The input and experience of survivors is priceless and this is where Karma Nirvana began. Our founder Jasvinder Sanghera narrowly escaped a forced marriage aged 15 after witnessing her older sisters being withdrawn from school and taken to India to marry strangers. Karma Nirvana was founded as a result partially of her experiences but more because of those of her sister, Rubina.  Rubina suffered physical and mental abuse in her marriage and sought help from a number of sources including her family and a community leader who variously told her that this was what marriage is like and that “a man is like a pan of milk on the stove. It is a woman’s job to stop it from boiling over.” In other words, it is your responsibility to make the marriage work. If there is abuse then it is your fault. Rubina eventually committed suicide by setting fire to herself in the marital home in Derby. This was a turning point in Jasvinder’s life and ultimately led to the beginning of Karma Nirvana. Now decades after Rubina’s death, have things improved for women in this situation? In some ways it has. There is now much more awareness about forced marriage and honour-based violence among the agencies which are there to support these victims and it is much less likely for such abuse to be dismissed as “cultural.”  However, the 500 plus calls to the helpline each month testify that people are still suffering and much more needs to be done.
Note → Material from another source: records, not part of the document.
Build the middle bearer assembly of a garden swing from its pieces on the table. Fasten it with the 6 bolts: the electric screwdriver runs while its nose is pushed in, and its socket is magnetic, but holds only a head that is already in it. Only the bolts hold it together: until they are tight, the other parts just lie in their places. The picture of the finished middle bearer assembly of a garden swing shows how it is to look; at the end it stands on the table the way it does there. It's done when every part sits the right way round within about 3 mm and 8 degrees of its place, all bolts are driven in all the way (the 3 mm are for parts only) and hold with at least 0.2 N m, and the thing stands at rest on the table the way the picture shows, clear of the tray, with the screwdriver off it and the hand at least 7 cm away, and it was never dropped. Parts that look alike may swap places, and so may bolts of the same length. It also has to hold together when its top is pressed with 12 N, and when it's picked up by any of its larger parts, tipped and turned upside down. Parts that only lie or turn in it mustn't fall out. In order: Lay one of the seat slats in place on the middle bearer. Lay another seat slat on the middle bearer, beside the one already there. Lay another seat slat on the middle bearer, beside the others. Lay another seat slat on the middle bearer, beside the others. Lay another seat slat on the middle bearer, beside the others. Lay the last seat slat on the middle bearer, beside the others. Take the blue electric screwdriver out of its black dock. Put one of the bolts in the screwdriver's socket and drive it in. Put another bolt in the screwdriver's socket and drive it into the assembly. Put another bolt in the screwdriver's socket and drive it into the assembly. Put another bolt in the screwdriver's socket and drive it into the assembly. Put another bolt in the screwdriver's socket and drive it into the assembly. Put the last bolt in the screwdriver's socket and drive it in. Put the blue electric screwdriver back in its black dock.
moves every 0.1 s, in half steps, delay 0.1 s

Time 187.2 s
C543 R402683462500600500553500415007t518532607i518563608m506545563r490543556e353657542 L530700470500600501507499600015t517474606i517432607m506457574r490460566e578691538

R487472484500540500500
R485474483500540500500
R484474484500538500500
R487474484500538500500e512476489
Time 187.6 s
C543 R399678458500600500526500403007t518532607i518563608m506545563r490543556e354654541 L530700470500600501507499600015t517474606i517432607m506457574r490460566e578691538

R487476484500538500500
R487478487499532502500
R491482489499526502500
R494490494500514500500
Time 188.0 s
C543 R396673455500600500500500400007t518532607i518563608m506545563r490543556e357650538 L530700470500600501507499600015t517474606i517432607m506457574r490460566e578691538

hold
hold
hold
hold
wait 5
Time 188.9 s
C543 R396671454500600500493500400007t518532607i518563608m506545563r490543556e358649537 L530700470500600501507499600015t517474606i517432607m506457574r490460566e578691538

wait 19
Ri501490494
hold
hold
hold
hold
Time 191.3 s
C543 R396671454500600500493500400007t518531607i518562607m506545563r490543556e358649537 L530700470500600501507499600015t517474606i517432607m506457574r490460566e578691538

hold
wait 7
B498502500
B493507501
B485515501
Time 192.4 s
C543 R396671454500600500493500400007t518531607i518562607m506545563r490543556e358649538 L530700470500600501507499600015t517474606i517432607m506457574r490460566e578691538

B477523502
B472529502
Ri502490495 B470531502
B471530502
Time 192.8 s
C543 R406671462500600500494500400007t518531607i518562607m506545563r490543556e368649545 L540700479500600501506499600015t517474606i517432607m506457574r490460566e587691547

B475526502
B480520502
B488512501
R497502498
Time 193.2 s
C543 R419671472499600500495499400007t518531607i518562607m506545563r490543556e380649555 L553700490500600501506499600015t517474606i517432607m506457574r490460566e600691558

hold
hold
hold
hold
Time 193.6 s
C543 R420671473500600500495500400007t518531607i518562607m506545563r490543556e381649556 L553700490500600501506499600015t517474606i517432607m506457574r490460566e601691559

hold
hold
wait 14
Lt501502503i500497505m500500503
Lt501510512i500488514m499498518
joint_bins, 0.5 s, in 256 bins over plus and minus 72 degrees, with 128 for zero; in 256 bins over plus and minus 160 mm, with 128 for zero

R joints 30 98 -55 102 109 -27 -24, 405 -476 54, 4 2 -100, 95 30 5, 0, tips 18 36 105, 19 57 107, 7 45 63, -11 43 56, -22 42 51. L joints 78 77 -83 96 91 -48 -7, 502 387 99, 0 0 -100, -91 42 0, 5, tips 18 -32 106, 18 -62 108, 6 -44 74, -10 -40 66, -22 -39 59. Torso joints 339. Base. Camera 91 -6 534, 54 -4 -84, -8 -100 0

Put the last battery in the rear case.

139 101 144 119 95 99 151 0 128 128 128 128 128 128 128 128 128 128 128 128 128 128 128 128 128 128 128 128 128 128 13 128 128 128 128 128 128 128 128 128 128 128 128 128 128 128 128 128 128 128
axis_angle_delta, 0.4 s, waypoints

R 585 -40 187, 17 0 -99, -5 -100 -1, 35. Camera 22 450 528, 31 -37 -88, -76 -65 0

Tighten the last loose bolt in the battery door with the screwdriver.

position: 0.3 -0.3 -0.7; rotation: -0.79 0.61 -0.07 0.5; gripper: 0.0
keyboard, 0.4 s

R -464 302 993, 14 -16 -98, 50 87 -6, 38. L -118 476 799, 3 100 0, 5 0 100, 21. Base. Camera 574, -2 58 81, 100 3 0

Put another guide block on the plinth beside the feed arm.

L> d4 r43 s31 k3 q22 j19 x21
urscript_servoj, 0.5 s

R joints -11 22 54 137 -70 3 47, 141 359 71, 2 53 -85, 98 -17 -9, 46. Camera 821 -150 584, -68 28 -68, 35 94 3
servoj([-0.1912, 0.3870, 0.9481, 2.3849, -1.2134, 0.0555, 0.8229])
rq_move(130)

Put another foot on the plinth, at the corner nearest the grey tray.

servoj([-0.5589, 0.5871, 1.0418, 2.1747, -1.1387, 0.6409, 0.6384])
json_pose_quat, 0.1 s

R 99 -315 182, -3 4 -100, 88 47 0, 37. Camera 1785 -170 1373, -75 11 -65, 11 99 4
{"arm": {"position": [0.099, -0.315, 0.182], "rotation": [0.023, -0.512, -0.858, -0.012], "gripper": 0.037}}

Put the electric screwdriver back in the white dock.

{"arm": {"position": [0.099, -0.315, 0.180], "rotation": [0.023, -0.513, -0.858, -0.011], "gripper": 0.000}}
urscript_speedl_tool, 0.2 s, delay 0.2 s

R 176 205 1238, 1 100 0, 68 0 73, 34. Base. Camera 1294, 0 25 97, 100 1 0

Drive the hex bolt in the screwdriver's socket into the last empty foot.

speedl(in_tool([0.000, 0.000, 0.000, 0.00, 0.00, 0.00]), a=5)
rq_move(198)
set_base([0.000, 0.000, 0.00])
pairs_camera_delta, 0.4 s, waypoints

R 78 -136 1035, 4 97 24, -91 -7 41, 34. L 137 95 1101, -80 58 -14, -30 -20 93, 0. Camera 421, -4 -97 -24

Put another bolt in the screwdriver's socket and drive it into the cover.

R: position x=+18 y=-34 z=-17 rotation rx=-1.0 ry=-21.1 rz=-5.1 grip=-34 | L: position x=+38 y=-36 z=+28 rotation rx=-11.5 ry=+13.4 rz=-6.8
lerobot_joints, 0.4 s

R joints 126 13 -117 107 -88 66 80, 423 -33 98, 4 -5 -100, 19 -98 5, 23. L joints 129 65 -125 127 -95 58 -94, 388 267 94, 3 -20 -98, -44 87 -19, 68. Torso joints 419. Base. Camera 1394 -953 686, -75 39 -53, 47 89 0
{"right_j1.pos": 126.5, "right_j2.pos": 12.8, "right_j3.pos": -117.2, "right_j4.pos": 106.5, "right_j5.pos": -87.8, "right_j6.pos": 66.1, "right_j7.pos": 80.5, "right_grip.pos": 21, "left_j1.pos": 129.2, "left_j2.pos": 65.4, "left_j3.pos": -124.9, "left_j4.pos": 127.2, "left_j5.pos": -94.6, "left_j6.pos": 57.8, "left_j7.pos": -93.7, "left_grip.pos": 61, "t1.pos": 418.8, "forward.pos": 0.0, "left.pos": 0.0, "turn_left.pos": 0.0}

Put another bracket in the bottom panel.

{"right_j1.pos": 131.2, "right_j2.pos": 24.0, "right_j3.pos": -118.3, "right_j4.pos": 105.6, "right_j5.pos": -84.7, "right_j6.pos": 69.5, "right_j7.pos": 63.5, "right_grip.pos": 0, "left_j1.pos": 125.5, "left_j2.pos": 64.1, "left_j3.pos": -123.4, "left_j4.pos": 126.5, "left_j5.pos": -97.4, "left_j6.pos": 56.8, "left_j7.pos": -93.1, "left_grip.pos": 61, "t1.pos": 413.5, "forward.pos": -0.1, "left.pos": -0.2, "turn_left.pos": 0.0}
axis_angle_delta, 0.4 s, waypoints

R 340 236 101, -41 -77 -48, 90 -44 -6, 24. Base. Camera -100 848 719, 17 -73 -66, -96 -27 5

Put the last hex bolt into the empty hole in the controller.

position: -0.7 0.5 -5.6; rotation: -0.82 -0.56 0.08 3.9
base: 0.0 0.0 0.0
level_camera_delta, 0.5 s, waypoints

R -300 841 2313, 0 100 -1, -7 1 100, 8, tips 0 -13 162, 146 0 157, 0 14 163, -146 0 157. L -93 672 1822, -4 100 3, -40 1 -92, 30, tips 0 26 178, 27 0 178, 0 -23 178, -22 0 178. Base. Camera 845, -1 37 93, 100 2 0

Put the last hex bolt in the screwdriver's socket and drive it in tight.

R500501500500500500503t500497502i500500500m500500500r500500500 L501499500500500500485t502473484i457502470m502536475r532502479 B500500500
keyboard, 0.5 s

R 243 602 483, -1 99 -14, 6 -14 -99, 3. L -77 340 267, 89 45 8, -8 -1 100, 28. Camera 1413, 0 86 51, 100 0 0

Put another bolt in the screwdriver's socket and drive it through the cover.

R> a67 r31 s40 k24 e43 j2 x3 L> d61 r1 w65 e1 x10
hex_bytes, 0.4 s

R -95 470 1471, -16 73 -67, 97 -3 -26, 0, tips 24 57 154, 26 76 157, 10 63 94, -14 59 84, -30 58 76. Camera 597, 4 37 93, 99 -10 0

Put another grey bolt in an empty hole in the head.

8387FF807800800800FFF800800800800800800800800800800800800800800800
Despite the sadness and pain of their experiences, the people who call us are not to be pitied.  The journalists who frequently visit our office sometimes ask the call-handlers, “It must be so hard hearing things like this? Isn’t it depressing?”  The answer to this is no. For the most part, calls are much more motivating than distressing. To hear a caller tell you she feels safe for the first time in years after getting into refuge, or someone who has been told that she will never amount to anyone without her family tell you that she has just passed her driving test is wonderful. As one of our volunteer said recently, “Every time I come in I know I am going to speak to the most inspiring people and this is what keeps me going.”

Judy B. is a a call handler at Karma Nirvana,  a UK-based Charity that supports victims and survivors of Forced Marriage and Honour Based Abuse.